Dept. of Biomed. Eng., Montreal Heart Inst., Que.
IEEE Trans Med Imaging. 1991;10(3):284-9. doi: 10.1109/42.97577.
The utility of low-energy photons can be investigated using statistical and physical models. Holospectral imaging exploits the correlation between energy frames to optimize primary photon representation. A relationship between energy frames can be established by the physical description of low-energy photons (or events). It is shown that those events not only build an image with fortuitous correlation with the on-peak image but, in some cases, they are spatially indistinguishable from primary photons.
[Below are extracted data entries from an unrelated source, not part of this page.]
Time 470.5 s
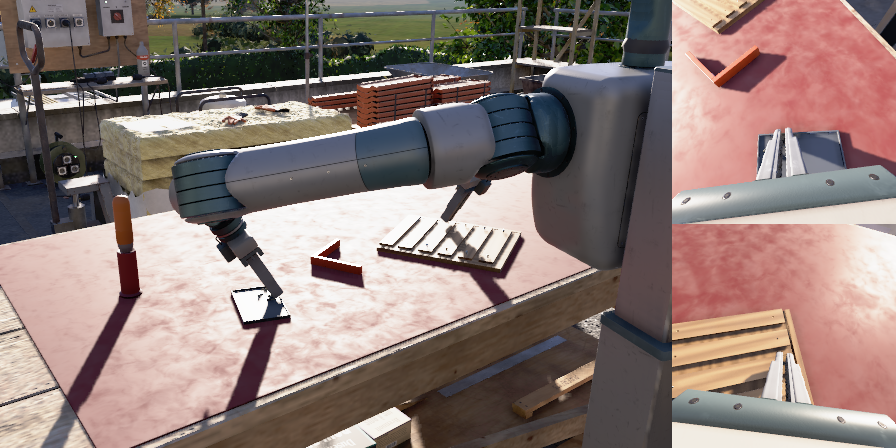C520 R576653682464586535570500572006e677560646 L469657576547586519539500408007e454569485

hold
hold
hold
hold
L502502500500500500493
Similarly, it is possible to show that an important proportion of the events detected at the primary energy are in fact distributed in more than one pixel and, consequently, are misplaced and should be rejected from the imaging process. The authors introduce the rationale for statistical and physical approaches and explain the various categories of photons considered in this study. Monte Carlo simulations were used to establish the rate of occurrence of each photon path.
低能光子的应用可以通过统计和物理模型进行研究。全谱成像是利用能谱之间的相关性来优化原始光子的表示。可以通过对低能光子(或事件)的物理描述来建立能谱之间的关系。结果表明,这些事件不仅与峰值图像有偶然的相关性,而且在某些情况下,它们在空间上与原始光子无法区分。同样,可以证明在原始能量下检测到的事件中,有相当一部分实际上分布在多个像素中,因此它们是错位的,应该从成像过程中被剔除。作者介绍了统计和物理方法的基本原理,并解释了本研究中考虑的各种光子类别。蒙特卡罗模拟用于确定每条光子路径的发生概率。